This has been bugging me for a while. Encapsulation is treated as an unquestionable good by many developers. To question encapsulation is to adopt the opposite, that design isn’t worthwhile.

But it’s a tradeoff! Introducing encapsulation incurs a temporary increase in the net complexity of a system. Over the course of a tactical refactoring of methods and classes, the increased complexity is only observable by one or two developers doing the work.

But, if services are encapsulation (they are!), then rearranging the pieces will leave you paying for the increased complexity for days, weeks, months. Now the encapsulation takes on real costs: the risk of completing it, the burden of explaining to others what you’re doing, etc. That encapsulation better be worth it and not just a hunch!

For example, one could write a new layer on top of a technology like sockets and call it something like ‘connections’, but unless this new layer really encapsulates enough underlying complexity, like implementing a communications protocol and a data transfer format, then it has hurt rather than helped. It is ‘shallow’. What this means is that for any useful encapsulation, it must hide a significant amount of complexity, thus there should be plenty of code and data buried inside of the box that is no longer necessary to know outside of it. It should not leak out any of this knowledge. So a connection that seamlessly synchronizes data between two parties (how? We don’t know) correctly removes a chunk of knowledge out of the upper levels of the system. And it does it in a way that it is clear and easy to triage problems as being ‘in’ or ‘out’ of the box.
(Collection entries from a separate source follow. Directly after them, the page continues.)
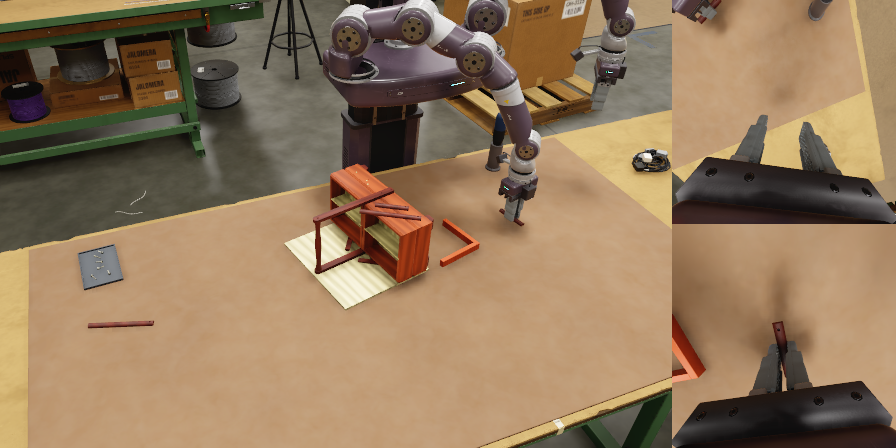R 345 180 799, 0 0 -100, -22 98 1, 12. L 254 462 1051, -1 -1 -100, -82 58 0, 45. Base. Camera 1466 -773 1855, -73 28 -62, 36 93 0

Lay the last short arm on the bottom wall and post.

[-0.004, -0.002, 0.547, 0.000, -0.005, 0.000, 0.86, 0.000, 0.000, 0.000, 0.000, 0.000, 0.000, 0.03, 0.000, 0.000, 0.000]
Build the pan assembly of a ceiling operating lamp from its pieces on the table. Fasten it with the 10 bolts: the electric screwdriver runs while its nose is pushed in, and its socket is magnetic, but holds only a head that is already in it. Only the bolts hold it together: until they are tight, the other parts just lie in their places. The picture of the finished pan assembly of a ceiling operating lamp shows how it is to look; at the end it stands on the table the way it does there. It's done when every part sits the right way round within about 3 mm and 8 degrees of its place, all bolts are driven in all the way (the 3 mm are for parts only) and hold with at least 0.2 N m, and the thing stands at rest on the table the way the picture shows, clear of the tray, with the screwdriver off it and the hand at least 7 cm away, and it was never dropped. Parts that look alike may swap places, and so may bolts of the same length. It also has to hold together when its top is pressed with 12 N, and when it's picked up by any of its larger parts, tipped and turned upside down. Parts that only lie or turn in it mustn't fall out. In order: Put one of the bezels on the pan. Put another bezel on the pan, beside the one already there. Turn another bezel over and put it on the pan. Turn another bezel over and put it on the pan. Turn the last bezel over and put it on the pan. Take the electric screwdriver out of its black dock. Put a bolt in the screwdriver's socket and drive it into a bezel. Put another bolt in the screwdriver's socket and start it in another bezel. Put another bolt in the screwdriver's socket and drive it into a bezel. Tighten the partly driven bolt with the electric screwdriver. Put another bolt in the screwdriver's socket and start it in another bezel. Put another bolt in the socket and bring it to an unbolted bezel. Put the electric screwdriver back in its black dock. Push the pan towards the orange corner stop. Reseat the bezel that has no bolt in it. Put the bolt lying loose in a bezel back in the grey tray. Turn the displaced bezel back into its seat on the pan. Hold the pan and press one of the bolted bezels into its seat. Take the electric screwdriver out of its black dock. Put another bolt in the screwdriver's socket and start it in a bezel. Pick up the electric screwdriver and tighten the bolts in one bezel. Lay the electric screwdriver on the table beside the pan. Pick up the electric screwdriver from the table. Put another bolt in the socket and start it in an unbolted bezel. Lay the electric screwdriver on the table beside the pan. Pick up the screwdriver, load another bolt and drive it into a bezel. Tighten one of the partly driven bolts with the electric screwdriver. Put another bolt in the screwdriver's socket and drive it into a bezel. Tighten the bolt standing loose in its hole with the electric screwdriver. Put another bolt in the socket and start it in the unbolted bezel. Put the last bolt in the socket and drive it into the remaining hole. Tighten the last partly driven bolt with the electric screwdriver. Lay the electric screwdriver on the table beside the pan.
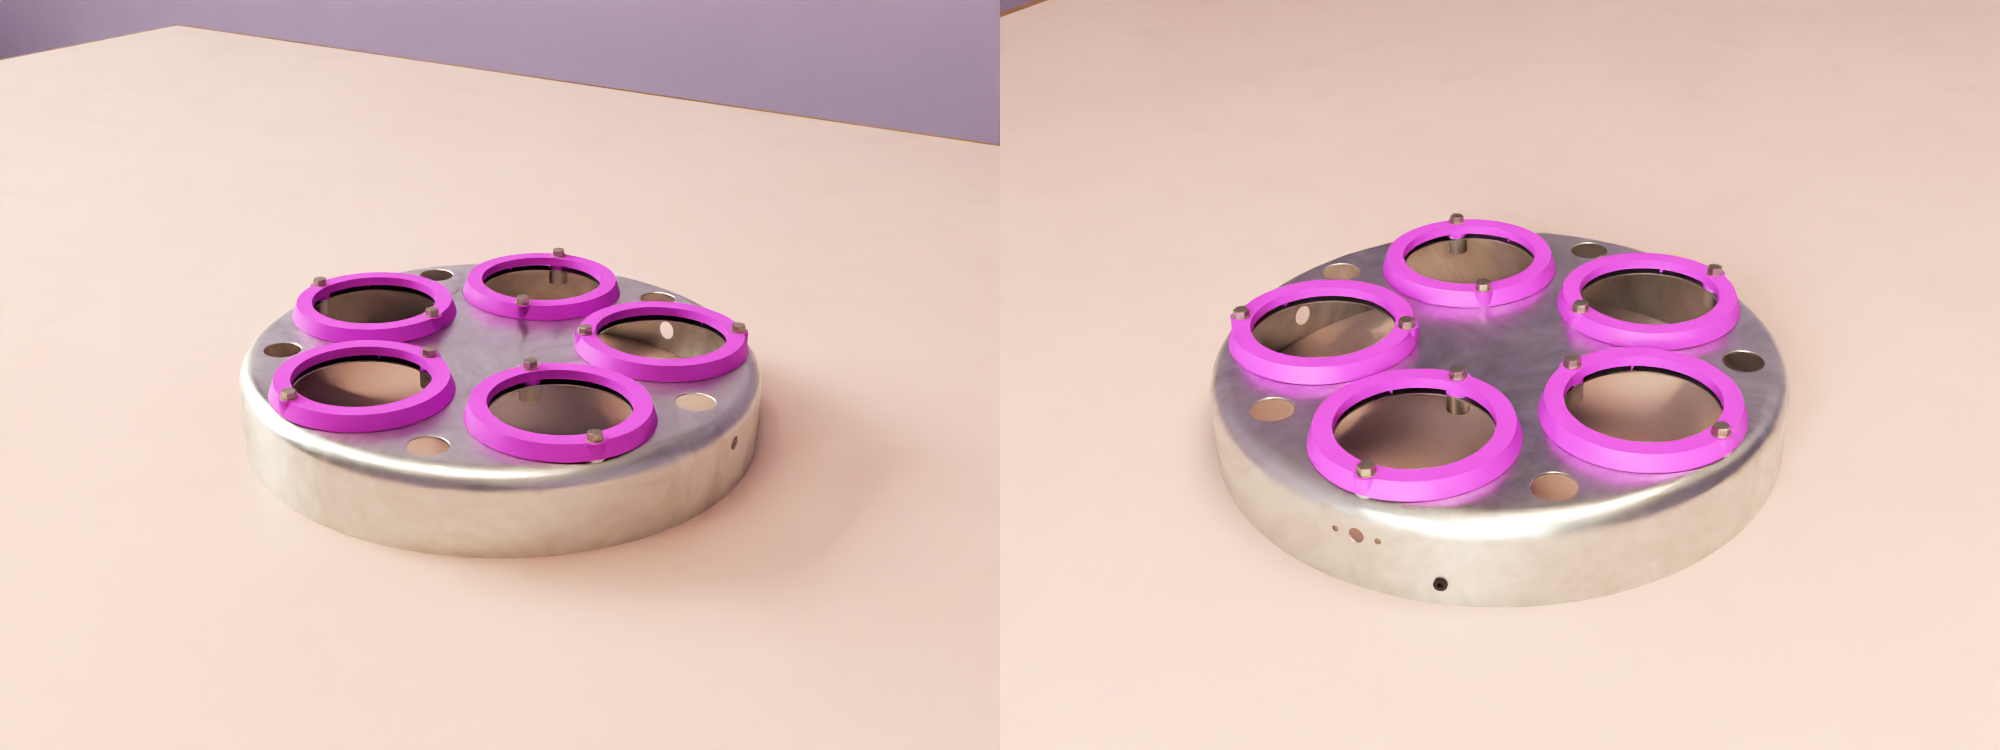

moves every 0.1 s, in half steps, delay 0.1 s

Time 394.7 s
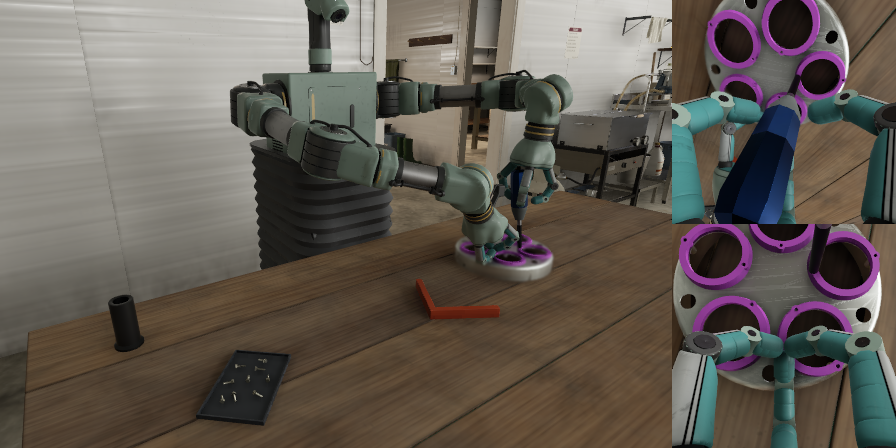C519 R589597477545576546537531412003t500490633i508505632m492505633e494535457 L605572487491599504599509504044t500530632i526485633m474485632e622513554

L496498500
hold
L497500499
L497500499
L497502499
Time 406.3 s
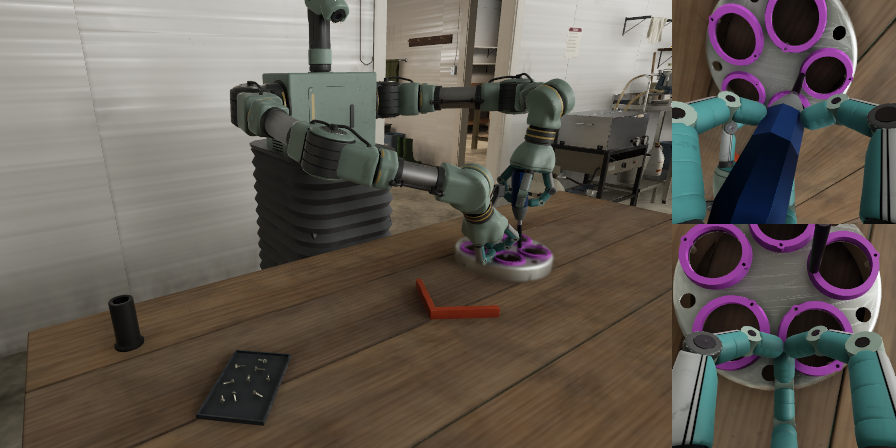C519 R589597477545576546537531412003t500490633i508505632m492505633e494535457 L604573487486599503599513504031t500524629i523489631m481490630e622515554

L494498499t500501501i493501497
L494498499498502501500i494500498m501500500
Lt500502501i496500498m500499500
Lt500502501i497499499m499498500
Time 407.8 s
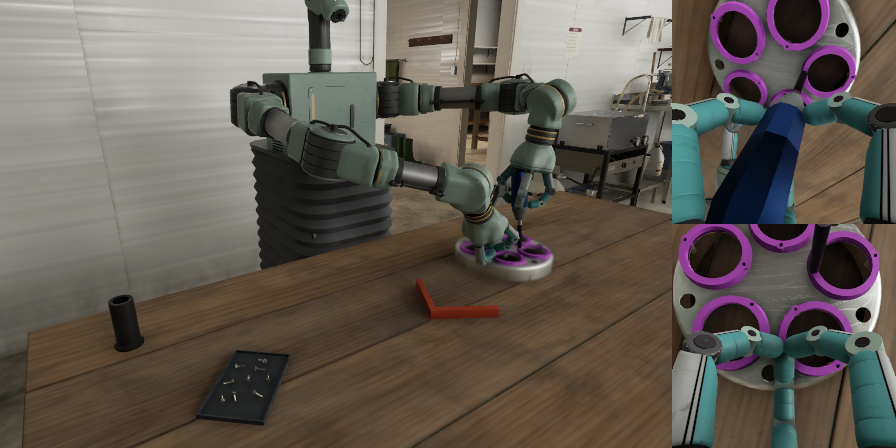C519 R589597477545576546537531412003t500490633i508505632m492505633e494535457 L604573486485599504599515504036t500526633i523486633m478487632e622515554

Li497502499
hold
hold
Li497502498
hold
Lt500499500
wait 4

My experience is that encapsulation, if it happens at all, starts off shallow. Real encapsulation, where a developer can treat it as a black box, never needing to peak inside to understand the mechanisms or in/out problems, is rare. It takes the best designers of software to achieve it.

We should all be so bold as to attempt building encapsulations of that quality, but not so proud to think that we succeed at it even half the time.

In little programs, encapsulation isn’t really necessary, it might help but there just isn’t enough overall complexity to worry about. Once the system grows however, it approaches the threshold really fast. Fast enough that many software developers ignore it until it is way too late, and then the costs of correcting the code becomes unmanageable.

I feel like prefactoring a program or architecture only increases the complexity growth rate of small systems. A dominant factor in complexity is communication and coordination cost. If you start off with ten classes instead of three, or three services instead of one, you haven’t tripled your complexity, you’ve squared it (or worse).

I’m all for minimal solutions and fighting to keep things small, but not at the cost of incurring large coordination overhead.

To build big systems, you need to build up a huge and extremely complex code base. To keep it manageable you need to keep it heavily organized, but you also need to carve out chunks of it that have been done and dusted for the moment, so that you can focus your current efforts on moving the work forward. There are no short-cuts available in software development that won’t harm a project, just a lot of very careful, dedicated, disciplined work that when done correctly, helps towards continuing the active lifespan of the code.

Emphasis mine. In a successful system, size and complexity are nearly unavoidable. Almost every “best practice” and “leading edge approach” we know of is contextual and expresses trade-offs. Thus I’m left agreeing that the unsatisfying, hand-wavy craft of “careful, dedicated, disciplined work” is the principle most likely to generate code that’s improves (rather than regresses) over its lifetime.